Mean vs. Median: When to Use?

56k Views Asked by At

I know the difference between the mean and the median.

  • The mean of a set of numbers is the sum of all the numbers divided by the cardinality.
  • The median of a set of numbers is the middle number, when the set is organized in ascending or descending order (and, when the set has an even cardinality, the mean of the middle two numbers).

It seems to me that they're often used interchangeably, both to give a sense of what's going on in same data.

Do they mean (pun intended) different things? When should one be used over the other?

2

There are 2 best solutions below

0
On BEST ANSWER

Almost all analytic calculations on sets of data are more natural in terms of the mean than the median. For example, the "$z$-test for significance of a discrepancy relative to the null hypothesis deals with the sample estimated mean and sample unbiased estimated standard deviation.

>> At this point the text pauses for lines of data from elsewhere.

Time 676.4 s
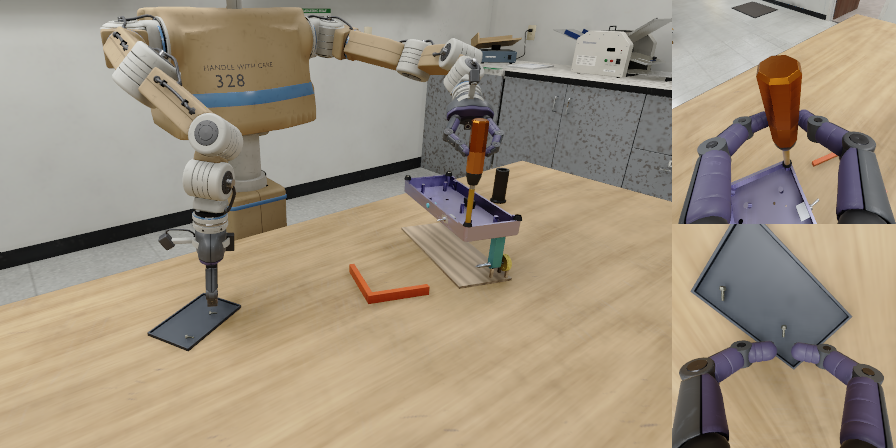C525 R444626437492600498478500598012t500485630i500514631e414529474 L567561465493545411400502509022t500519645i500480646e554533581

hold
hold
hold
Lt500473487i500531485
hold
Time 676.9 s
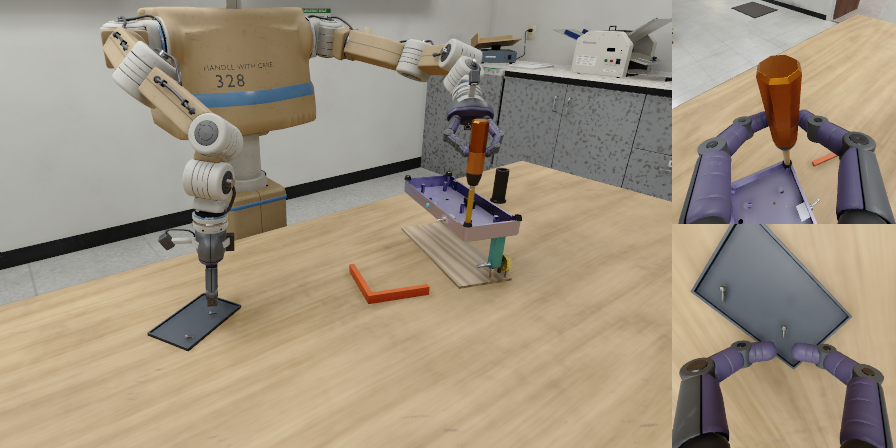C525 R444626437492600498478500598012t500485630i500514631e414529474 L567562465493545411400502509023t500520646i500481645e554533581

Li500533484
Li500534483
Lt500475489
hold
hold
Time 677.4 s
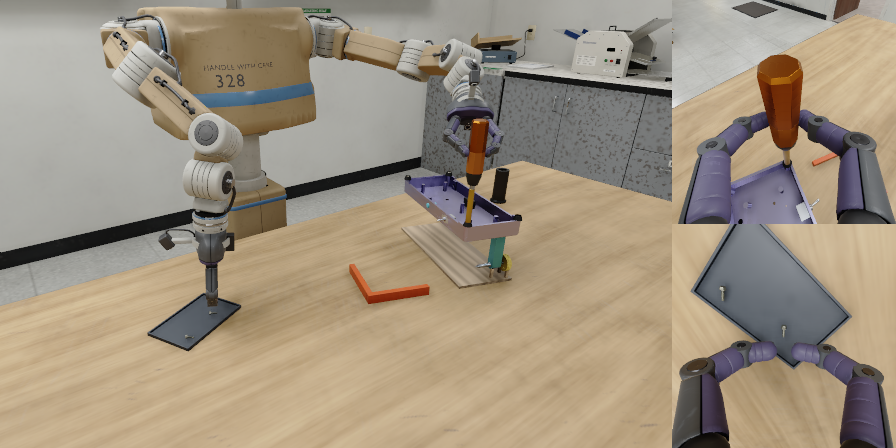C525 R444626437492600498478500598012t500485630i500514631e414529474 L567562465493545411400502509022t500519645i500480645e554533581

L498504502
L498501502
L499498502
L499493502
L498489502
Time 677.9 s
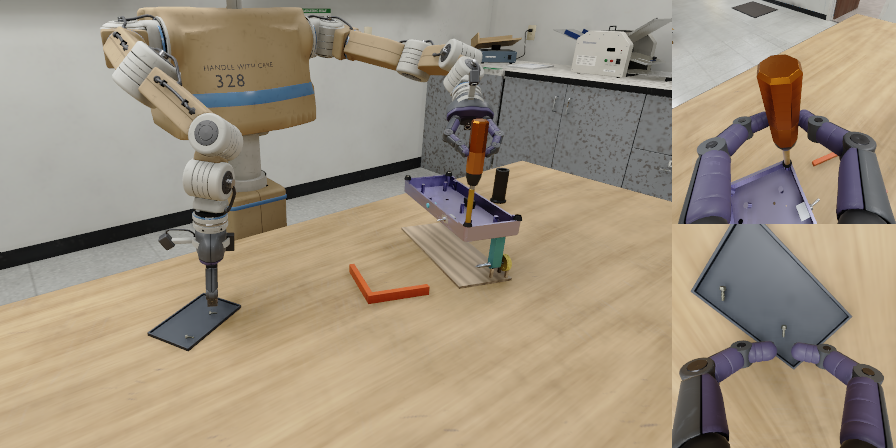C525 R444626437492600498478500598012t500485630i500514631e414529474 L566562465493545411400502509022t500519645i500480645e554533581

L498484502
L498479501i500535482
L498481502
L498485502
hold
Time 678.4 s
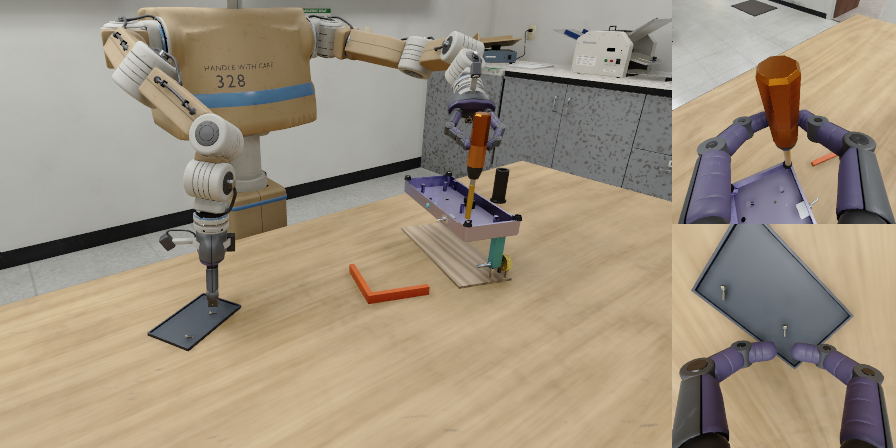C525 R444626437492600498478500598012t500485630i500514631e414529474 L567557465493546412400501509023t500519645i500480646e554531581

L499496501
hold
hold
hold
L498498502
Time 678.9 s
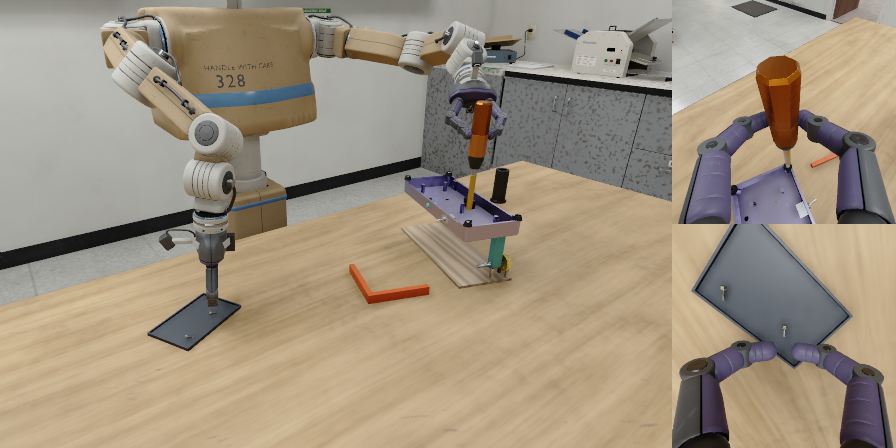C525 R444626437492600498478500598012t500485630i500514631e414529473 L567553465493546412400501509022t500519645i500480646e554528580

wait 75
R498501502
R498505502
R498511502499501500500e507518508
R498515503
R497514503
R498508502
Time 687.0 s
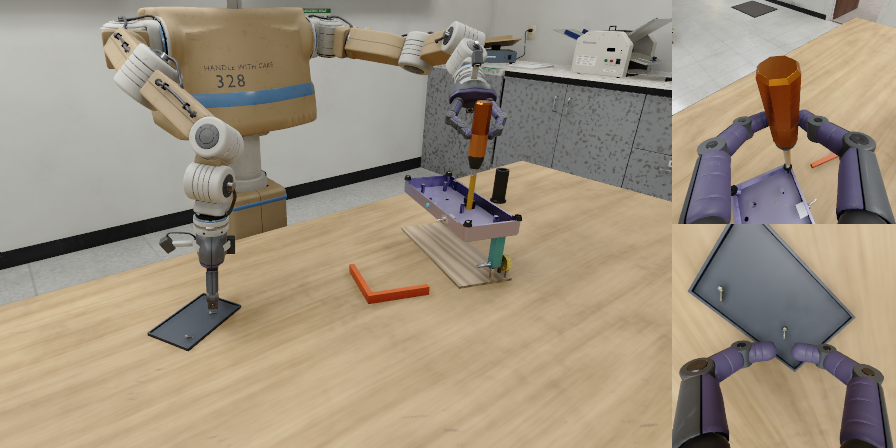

The median, and particularly the difference between the median and the mean, is useful to characterize how "skewed" the data is (although the skew, which depends on the third moment about the mean, is also useful for that).

The real use of the median comes when the data set may contain extreme outliers (perhaps due to errors in early processing of the sample numbers, or a serious bias in the sample gathering procedure). Then describing the distribution in terms of quartiles (with the median dividing the second from the third quartile) can be more informative than quoting $\mu$ and $\sigma$.

2
On

The median is particularly handy to describe data with a significant skew or long tail. For example, if we looked at incomes, a small number of rock-stars, corporate executives and hedge-fund managers each taking home multi-million dollar salaries. These outliers carry more weight in the calculation of the mean than they do in the median calculation. Mean income is higher than median income. The median income would be closer to something we associate with middle-class.

Means are great when the distribution has been well studied and is well understood. (e.g. normally distributed) Then mean and standard deviation tell us just about everything we care to know.